Continuing the discussion from EnableImplicitMT() prevents reading XrootD file with RDataFrame:
This issue was only partially resolved. It still occurs for a TTree inside a TDirectory. Reproducer:
import ROOT as r
r.ROOT.EnableImplicitMT()
fpath = "root://path/to/test.root"
r.RDataFrame(10).Define("e", "rdfentry_").Snapshot("testd/testt", fpath)
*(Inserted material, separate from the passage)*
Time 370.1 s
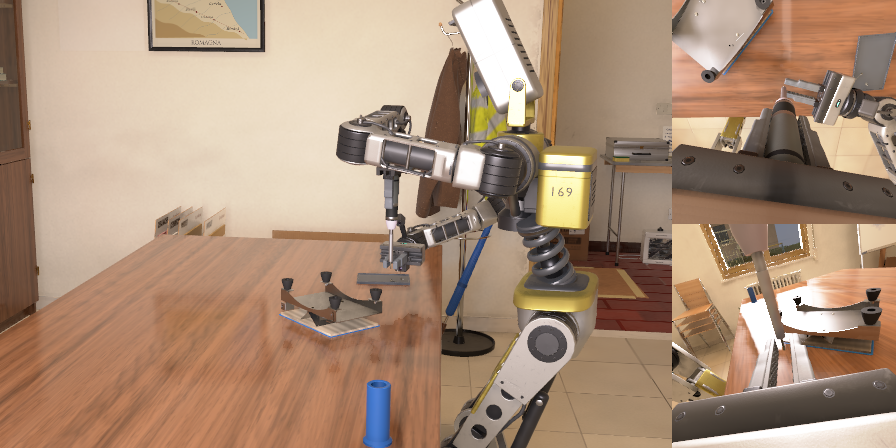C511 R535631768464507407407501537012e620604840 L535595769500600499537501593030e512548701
opts = r.RDF.RSnapshotOptions()
opts.fMode = "UPDATE"
r.RDataFrame(10).Define("e", "rdfentry_").Snapshot("testt", fpath, "", opts)
f = r.TFile.Open(fpath)
t = f.Get("testt")
td = f.Get("testd/testt")
rdft = r.RDataFrame(t)
rdftd = r.RDataFrame(td)
ht = rdft.Histo1D("e")
htd = rdftd.Histo1D("e")
ht.GetMean() # works fine
htd.GetMean() # produces error
Output:
---------------------------------------------------------------------------
runtime_error Traceback (most recent call last)
Input In [3], in <module>
15 htd = rdftd.Histo1D("e")
16 ht.GetMean() # works fine
---> 17 htd.GetMean()
runtime_error: TH1D& ROOT::RDF::RResultPtr<TH1D>::operator*() =>
runtime_error: TTreeProcessorMT::Process: an error occurred while getting tree "//path/to/test.root:/testd/testt" from file "root://path/to/test.root"
ROOT Version: 6.24/06
Platform: Not Provided
Compiler: Not Provided
RDataFrame with a tree inside a directory in files used to populate a TChain seems to be working for me, but all I’ve tried so far is to load the RDataFrame and then run a ForEachSlot with a custom lambda.
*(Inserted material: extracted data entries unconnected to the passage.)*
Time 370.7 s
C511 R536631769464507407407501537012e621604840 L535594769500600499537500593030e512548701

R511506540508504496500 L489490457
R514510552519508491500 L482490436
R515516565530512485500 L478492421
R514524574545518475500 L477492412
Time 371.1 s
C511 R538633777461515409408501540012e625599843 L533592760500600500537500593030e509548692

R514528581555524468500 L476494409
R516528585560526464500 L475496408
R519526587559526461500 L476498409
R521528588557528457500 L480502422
But I don’t see a huge amount of MT activity so I wonder if the TChain source for the RDataFrame is limiting the MT aspect…
Hi @mwilkins ,
thank you for the report, I was not aware of this problem. This is now [DF] EnableImplicitMT() prevents reading TTree in sub-directory from XrootD file · Issue #10216 · root-project/root · GitHub , I will try to work on a fix in time for 6.26.02, which should be out in O(week).
Cheers,
Enrico
Thank you @danj1011 , you really need the combination of root://, EnableImplicitMT() and tree in subdirectory for this problem to occur, maybe you are missing the filename starting with root://?
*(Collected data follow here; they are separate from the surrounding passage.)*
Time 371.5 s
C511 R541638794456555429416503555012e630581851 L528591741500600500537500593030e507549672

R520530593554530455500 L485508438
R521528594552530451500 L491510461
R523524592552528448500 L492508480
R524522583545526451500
No, TChain won’t limit the multi-thread scaling. It might be a few things, three that I can think of off the top of my mind:
- RDataFrame parallelizes over “clusters” of entries (visible e.g. with
tree->Print("clusters"), which is the unit of compression/decompression in TTree. If, for example, the TChain is composed of 10 trees and each tree is small and only has 2 clusters (for a total of 20 units of parallelization), you won’t see good scaling above a few cores (2-4) – generally we try to give each core 4 to 10 clusters to work with to have good workload balance
- I/O bandwidth acts as a bottleneck, so all threads spend a lot of their time waiting for data to arrive
- if you are using many threads (>100) and total runtimes of your application are in the order of seconds, up until v6.26.00 you might spend most of your time in some initialization overhead – that we now removed in master and we’ll try to backport those performance improvements to v6.26.02 as well
Let me know (in another thread) if you think you should get better CPU usage than you are getting – if you have a reproducer we can take a look on our side.
Cheers,
Enrico
As a workaround you can pass treename and filename directly, e.g.:
auto rdftd = ROOT::RDataFrame("testd/testt", "root://eosuser.cern.ch//eos/user/e/eguiraud/scratch/test.root");
This should work.
This patch should fix the problem, please try it out if you can (or try a ROOT nightly build in a couple of days) and let me know if you see further problems.
Cheers,
Enrico
Unfortunately, I don’t have a good way to build ROOT from source right now (and the link to the nightlies in your post does not seem to be working).
Thanks @eguiraud ! I had root://, EnableImplicitMT() and a tree in a subdirectory, but I’m using 6.24.06 so I don’t know why I don’t see any problems.
Great that the TChain shouldn’t interfere. Indeed, the bottleneck was xrootd access to remote sites. I did see a huge improvement going from 100 threads TO 1 thread (!) [i.e. 6 minutes → 2 seconds] so perhaps this initialization overhead is manifested here. I’ll be pleased to try out 6.26.00 when it’s available through the mainstream LCG views.
That’s surprising, that case was really broken 
On one hand, if one thread takes 2 seconds to process your data, you really shouldn’t throw 100 threads at it, they will not have enough “meat” to divide between themselves. On the other hand, that slowdown is terrible. You should see some overhead, not that. I hope the situation will be a lot better with v6.26.02 (a patch release that is coming out in O(week), which will include some scaling improvements. But v6.26.00 should already behave better than v6.24.06). If not, please let us know 
Cheers,
Enrico
Yes, I’m puzzled!
As for the threads, I agree, but I came at it from the opposite direction (100 threads, then tried 1
). When the LCG view is released I’ll give it a go. Thanks!
I would like to understand this better, but let’s stop hijacking this thread (sorry @mwilkins !). I’ll send you a few questions in a private message on the forum.
Yes, sorry @mwilkins (though, in my defence, @mwilkins did ask me offline to chime in here
)